DoubleCloud's support has 16 hours a day of coverage year-round. The firm also hosts multi-day training workshops. Active contributors to the ClickHouse codebase staff their 3rd line of support. These engineers are experts in both C++ and database and operating system architecture.
DoubleCloud support per-second billing and its pricing model sets a ceiling on spend rather than a floor. In the past, I've seen clients hit with sticker shock after simple scripts hit their pay-per-query database providers more often than expected. With a price ceiling, predicting spend is much easier.
In this post, I'm going to see how fast DoubleCloud can run the 1.1 billion taxi rides benchmark. This dataset is made up of 1.1 billion taxi trips conducted in New York City between 2009 and 2015. This is the same dataset I've used to benchmark Amazon Athena, BigQuery, BrytlytDB, Elasticsearch, EMR, Hydrolix, kdb+/q, OmniSci, PostgreSQL, Redshift and Vertica.
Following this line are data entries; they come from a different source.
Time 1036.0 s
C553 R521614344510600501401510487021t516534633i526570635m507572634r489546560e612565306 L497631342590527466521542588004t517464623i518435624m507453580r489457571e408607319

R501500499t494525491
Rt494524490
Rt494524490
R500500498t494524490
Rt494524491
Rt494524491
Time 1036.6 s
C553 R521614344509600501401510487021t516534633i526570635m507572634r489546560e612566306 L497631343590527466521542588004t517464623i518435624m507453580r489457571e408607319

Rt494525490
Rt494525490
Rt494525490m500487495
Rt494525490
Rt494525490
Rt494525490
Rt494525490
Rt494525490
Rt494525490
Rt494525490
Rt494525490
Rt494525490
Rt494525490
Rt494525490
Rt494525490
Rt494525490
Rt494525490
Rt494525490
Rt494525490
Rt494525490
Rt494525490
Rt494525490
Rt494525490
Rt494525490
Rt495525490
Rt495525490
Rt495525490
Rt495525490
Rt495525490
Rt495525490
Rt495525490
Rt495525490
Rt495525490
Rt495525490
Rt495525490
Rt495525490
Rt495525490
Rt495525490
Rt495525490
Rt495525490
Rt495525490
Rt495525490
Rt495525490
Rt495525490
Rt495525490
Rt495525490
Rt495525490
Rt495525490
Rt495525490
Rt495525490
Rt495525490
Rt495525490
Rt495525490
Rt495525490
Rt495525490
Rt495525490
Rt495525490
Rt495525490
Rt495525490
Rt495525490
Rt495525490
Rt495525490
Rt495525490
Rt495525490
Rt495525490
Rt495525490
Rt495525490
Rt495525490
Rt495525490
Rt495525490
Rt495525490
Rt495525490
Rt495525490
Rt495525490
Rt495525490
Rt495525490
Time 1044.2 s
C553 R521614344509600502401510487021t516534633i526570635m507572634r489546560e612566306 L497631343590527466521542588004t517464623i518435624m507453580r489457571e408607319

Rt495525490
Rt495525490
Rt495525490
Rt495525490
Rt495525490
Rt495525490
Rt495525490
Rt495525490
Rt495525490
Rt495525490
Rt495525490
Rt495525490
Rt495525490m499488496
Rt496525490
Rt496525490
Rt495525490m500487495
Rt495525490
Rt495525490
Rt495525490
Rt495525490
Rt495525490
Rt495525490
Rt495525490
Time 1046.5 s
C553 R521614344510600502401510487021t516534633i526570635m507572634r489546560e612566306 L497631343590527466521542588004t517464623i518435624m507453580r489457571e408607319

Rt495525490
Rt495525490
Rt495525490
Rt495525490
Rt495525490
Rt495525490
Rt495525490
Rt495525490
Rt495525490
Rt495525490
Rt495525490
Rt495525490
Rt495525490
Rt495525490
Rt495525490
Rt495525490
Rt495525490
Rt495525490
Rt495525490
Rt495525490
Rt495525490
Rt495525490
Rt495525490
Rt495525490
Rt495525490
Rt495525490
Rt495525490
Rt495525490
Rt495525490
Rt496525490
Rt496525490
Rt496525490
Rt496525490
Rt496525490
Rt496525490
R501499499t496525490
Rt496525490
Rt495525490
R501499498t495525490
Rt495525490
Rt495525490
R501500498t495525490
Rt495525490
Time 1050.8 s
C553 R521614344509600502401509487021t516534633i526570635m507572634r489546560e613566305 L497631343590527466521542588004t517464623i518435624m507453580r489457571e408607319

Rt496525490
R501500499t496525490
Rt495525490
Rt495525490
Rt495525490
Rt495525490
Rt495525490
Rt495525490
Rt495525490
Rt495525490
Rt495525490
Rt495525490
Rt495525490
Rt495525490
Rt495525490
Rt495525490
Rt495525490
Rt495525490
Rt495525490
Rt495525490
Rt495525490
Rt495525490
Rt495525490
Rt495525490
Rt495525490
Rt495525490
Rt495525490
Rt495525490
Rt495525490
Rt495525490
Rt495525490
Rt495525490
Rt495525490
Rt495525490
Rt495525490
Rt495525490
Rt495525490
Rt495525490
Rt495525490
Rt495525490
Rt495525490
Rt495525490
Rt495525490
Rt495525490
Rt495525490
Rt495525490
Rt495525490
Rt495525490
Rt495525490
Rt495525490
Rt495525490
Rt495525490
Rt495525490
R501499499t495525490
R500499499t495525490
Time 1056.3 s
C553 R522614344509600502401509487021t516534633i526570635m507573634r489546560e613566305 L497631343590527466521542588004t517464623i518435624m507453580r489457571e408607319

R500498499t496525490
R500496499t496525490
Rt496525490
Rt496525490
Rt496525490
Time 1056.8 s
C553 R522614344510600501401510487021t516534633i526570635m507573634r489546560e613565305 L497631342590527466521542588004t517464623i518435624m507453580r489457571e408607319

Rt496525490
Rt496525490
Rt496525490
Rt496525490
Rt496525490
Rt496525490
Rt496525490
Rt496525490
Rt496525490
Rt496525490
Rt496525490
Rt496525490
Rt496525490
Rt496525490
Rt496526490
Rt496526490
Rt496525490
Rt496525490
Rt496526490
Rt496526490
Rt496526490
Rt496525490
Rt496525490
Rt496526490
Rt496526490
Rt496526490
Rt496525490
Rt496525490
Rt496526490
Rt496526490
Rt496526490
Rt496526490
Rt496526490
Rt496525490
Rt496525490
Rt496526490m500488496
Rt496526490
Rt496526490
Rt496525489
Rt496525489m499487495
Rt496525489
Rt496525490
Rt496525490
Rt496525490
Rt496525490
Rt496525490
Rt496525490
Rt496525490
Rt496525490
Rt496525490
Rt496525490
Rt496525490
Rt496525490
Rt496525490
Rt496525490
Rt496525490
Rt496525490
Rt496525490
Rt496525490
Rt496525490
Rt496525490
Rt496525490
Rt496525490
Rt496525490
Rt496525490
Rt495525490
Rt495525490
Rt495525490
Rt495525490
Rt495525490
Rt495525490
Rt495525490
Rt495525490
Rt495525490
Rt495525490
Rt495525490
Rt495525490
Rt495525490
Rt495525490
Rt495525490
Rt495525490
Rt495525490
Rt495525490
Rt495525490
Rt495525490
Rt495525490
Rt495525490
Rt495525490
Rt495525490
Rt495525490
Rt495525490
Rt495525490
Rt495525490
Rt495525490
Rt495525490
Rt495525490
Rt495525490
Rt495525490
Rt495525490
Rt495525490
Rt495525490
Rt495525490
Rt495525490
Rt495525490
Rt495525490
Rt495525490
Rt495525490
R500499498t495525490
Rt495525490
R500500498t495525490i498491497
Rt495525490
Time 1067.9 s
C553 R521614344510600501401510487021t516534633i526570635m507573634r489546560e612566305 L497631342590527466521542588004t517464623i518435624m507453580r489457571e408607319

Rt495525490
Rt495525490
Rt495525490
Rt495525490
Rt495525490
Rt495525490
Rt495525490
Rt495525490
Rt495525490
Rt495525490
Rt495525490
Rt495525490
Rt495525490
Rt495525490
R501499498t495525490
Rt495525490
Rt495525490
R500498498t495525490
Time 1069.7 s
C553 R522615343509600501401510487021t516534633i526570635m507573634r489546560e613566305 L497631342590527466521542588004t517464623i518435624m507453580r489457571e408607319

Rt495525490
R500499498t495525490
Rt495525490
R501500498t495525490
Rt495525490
I have a single-page summary of all these benchmarks for comparison.
DoubleCloud, Up & Running
DoubleCloud offers a UI for launching ClickHouse. For this post, I'll launch an s1-c32-m128 instance on AWS' eu-central-1 region in Frankfurt, Germany. This instance has 32 cores, 128 GB of RAM, 512 GB of storage and runs version 22.8 of DoubleCloud's ClickHouse release. If this cluster is left running for a month it would cost $2,516.35 before any sales taxes.
I'll install ClickHouse's client locally on my system and use it to connect to the newly launched instance.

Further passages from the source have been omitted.